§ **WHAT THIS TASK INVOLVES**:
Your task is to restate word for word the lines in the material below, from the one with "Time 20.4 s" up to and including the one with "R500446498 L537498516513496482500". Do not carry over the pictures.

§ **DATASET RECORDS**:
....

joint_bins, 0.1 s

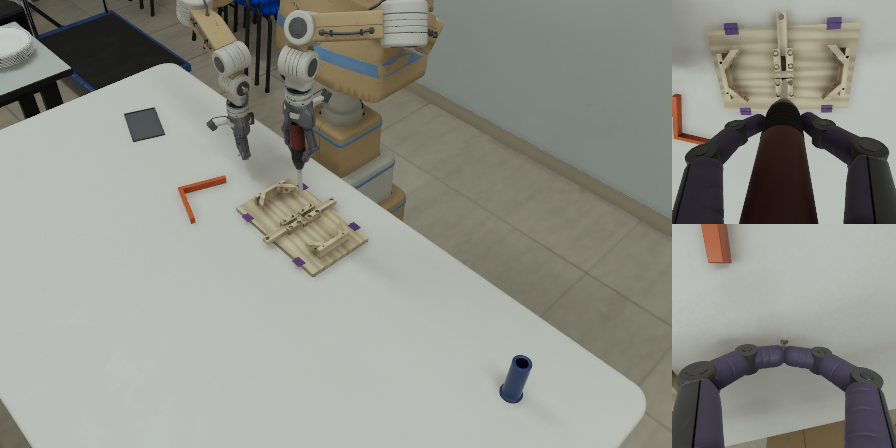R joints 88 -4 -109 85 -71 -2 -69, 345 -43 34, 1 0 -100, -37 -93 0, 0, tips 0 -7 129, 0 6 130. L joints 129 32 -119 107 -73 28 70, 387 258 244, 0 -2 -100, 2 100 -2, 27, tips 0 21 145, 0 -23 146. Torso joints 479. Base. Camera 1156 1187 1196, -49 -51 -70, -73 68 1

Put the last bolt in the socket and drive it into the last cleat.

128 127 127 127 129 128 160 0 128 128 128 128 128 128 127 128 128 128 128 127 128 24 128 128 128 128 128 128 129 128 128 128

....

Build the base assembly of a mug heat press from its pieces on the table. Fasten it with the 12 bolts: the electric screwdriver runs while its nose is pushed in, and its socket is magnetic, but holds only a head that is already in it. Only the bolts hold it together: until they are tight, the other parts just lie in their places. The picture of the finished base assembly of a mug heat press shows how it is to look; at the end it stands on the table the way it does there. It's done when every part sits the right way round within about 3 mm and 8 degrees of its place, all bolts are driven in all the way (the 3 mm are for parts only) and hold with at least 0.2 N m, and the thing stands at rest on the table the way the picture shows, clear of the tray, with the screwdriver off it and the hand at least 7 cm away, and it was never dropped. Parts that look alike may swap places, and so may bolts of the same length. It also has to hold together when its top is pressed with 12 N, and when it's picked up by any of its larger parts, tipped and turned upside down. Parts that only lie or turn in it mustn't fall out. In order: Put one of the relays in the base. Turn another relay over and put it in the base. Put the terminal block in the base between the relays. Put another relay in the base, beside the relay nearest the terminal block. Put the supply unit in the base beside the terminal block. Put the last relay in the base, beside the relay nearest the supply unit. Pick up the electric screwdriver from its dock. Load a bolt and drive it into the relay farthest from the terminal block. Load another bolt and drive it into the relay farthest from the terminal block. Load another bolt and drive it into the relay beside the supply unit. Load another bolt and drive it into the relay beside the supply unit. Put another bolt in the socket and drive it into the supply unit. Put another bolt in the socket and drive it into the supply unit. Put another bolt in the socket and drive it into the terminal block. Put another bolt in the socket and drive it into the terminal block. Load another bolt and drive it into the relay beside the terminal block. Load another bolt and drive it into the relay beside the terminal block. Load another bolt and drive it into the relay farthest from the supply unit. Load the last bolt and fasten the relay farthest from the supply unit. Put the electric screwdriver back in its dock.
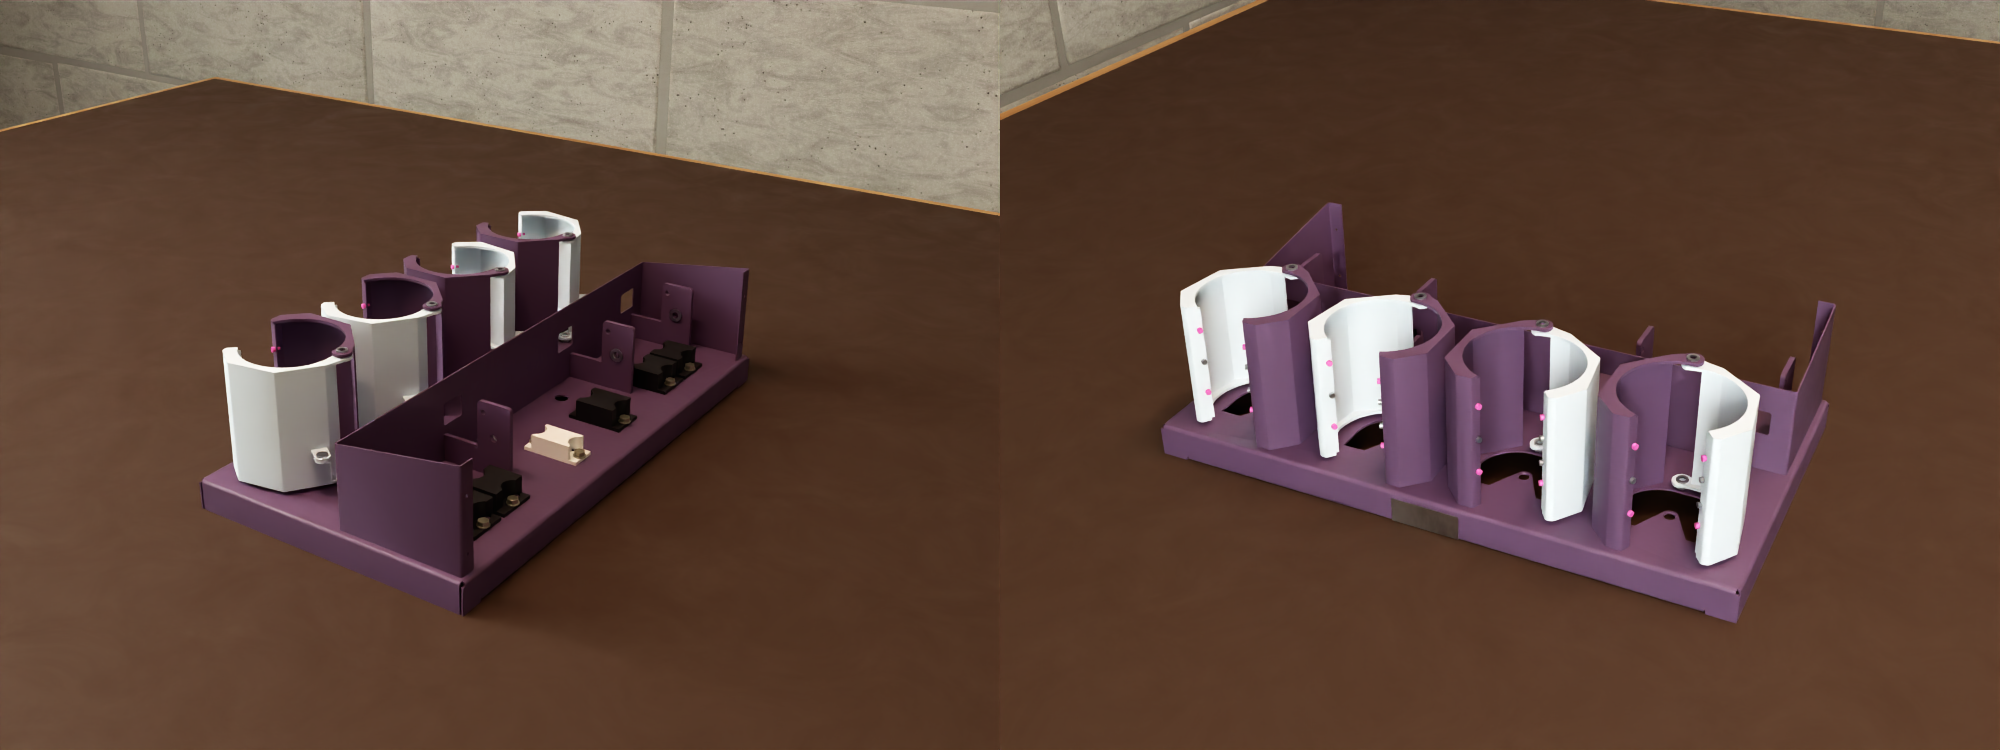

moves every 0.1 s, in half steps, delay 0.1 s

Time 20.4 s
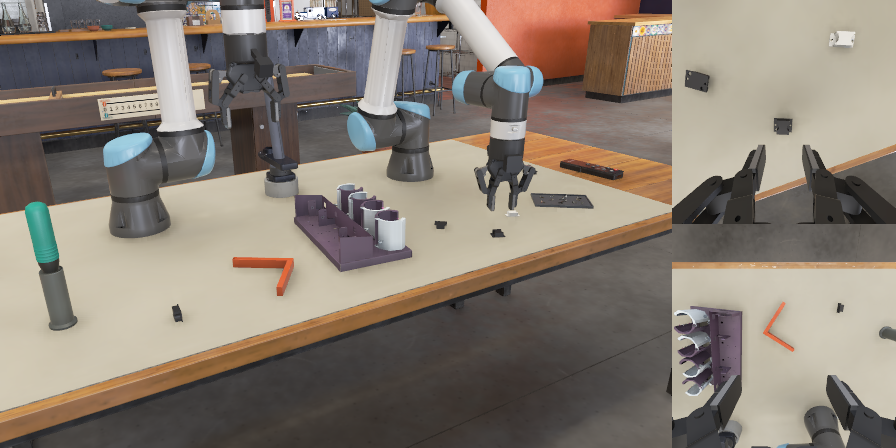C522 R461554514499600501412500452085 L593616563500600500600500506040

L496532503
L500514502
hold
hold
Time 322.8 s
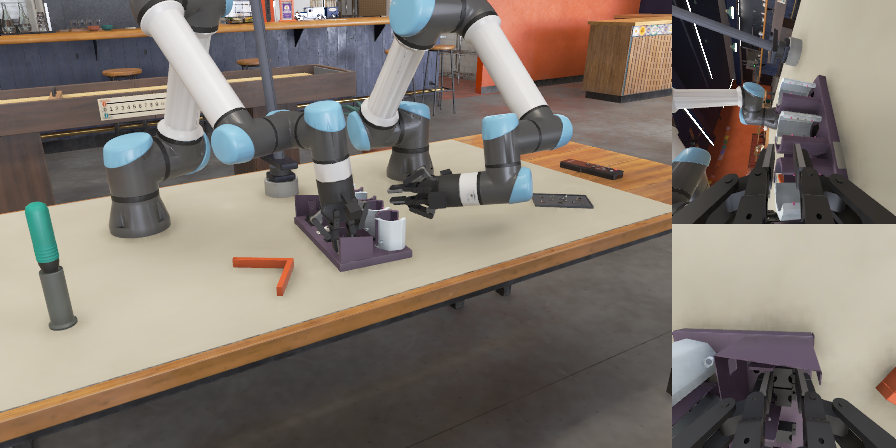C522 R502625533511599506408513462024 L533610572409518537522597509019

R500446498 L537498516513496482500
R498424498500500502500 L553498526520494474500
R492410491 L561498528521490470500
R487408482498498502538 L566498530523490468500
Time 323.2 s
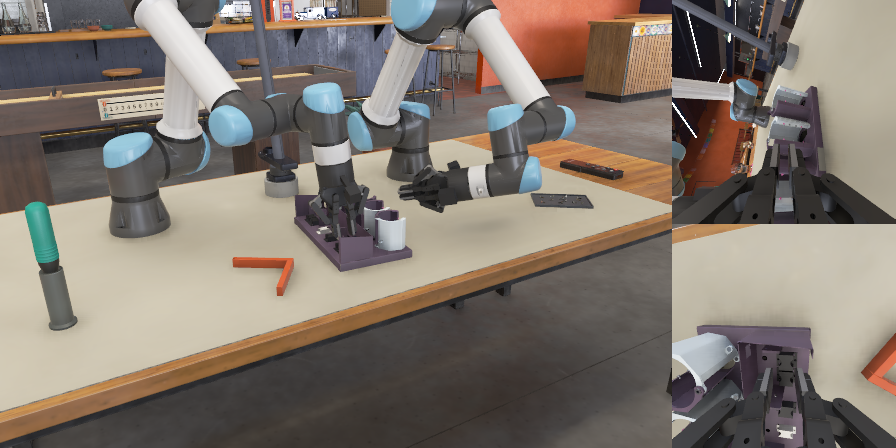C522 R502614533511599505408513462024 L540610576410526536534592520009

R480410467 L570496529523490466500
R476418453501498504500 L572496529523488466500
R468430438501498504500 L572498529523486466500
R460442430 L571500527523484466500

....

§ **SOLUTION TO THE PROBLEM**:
Time 20.4 s
C522 R461554514499600501412500452085 L593616563500600500600500506040

L496532503
L500514502
hold
hold
Time 322.8 s
C522 R502625533511599506408513462024 L533610572409518537522597509019

R500446498 L537498516513496482500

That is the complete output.